View larger version (33K): [in this window] [in a new window]   Fig. 8.   Effect of pORF3 on ERK activity. A, control cells (lanes 1 and 5) and pORF3-expressing cells (lanes 2, 3, 6, and 7) were grown in the presence of serum (lanes 1-3) or were serum-starved for 6 h (lanes 5-7). The lysates were then assayed for ERK activity as described under "Experimental Procedures" by means of either the p44/42 MAPK Assay System (Cell Signaling Technology) using Elk-1 as a substrate (upper panel) or by an immunoprecipitation kinase assay using myelin basic protein as a substrate (lower panel). The molecular size markers (MW) shown are 30 and 46 kDa (upper panel) and 21.5 kDa (lower panel). B, ERK activity was assayed in HEK293 (filled bars) and HepG2 (open bars) cells as described under "Experimental Procedures" by means of the In Vivo MAPK Assay System (CLONTECH). Cells were co-transfected with 1 µg of pTRE-Luc and 50 ng of each of the other plasmids indicated. Prior to lysate preparation, cells were serum-starved for 24 h and treated with 2 µg/ml doxycycline for 12 h where indicated. The cell lysates were assayed for luciferase activity as described under "Experimental Procedures." The results represent an average of two experiments with duplicate measurements in each experiment for all the conditions or triplicate measurements for lanes 8 and 9. RLU, relative light units.

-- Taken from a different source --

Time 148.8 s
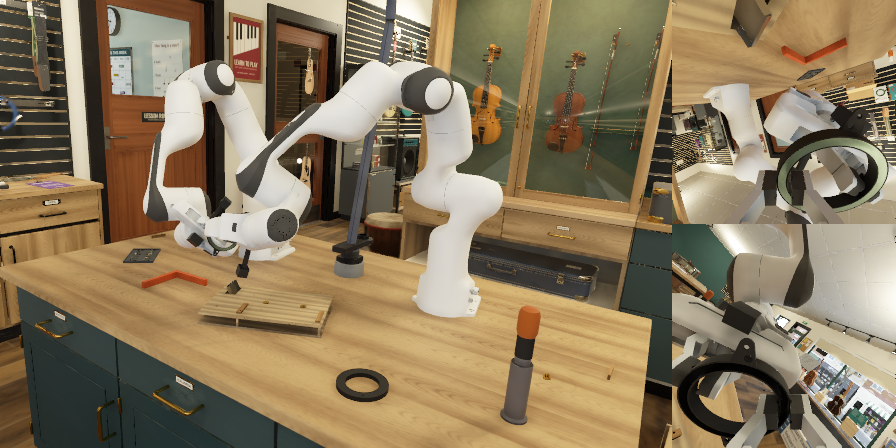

The in vivo ERK activity was determined in pORF3-expressing and control cells by means of an indirect co-transfection assay. This assay relies on ERK-mediated phosphorylation of the transcription factor Elk-1 in a Tet repressor-Elk-1 fusion protein and the ability of this phosphorylated fusion protein to activate expression of a tetracycline response element (TRE)-directed luciferase reporter gene. The readout for the assay is luciferase activity in co-transfected cells. The results are shown in Fig. 7B. Only basal luciferase activity was observed in HEK293 or HepG2 cells co-transfected with various combinations of plasmids (Fig. 7B, lanes 2-4) except in cells co-transfected with the positive control plasmid pTet-Off and the reporter plasmid pTRE-Luc that showed about 6-10-fold induction in luciferase activity (Fig. 7B, lane 5). On co-transfection of cells with pMT-ORF3, there was about 4-5-fold induction in luciferase activity (Fig. 7B, lane 8), which was abrogated in the presence of doxycycline (Fig. 7B, lane 9). Further, co-transfection with the control expression vector pMT3 gave only basal levels of luciferase expression (Fig. 7B, lanes 6 and 7). These experiments proved conclusively that pORF3 expression can enhance ERK activity in intact cells.

The localization of MAP kinase isoforms in ORF3 cells was evaluated by indirect immunofluorescent labeling and confocal microscopy. Cells were stained with anti-p44/42 for total ERK isoforms or with anti-phospho-p44/42 for the dually phosphorylated and activated form of ERK. Cells were stained either directly after growth in serum or were first starved in serum-free medium to reduce the background of activated ERK. When stained with anti-p44/42, the control cells showed only diffuse, nonspecific staining (Fig. 9, A and E). When stained with anti-phospho-p44/42 and when grown in serum, the control cells showed largely perinuclear staining (Fig. 9C); when starved for serum, these cells showed only low levels of diffuse and nonspecific staining (Fig. 9G). The cells expressing pORF3, on the other hand, showed cytoplasmic and largely perinuclear staining with anti-p44/42 antibodies whether grown with serum or starved of serum (Fig. 9, B and F). When the pORF3-expressing cells were stained with anti-phospho-p44/42, the signal was mainly nuclear (Fig. 9, D and H) whether the cells were grown in serum or starved of serum. These results suggest that pORF3 expression promoted translocation of the ERK subfamily of enzymes to the nucleus. Since these enzymes undergo a cytoplasm-to-nucleus translocation on activation by dual phosphorylation, which is the form of the enzyme detected with anti-phospho-p44/42 antibodies, these results further confirmed the increased activity of ERK in pORF3-expressing cells compared with control cells.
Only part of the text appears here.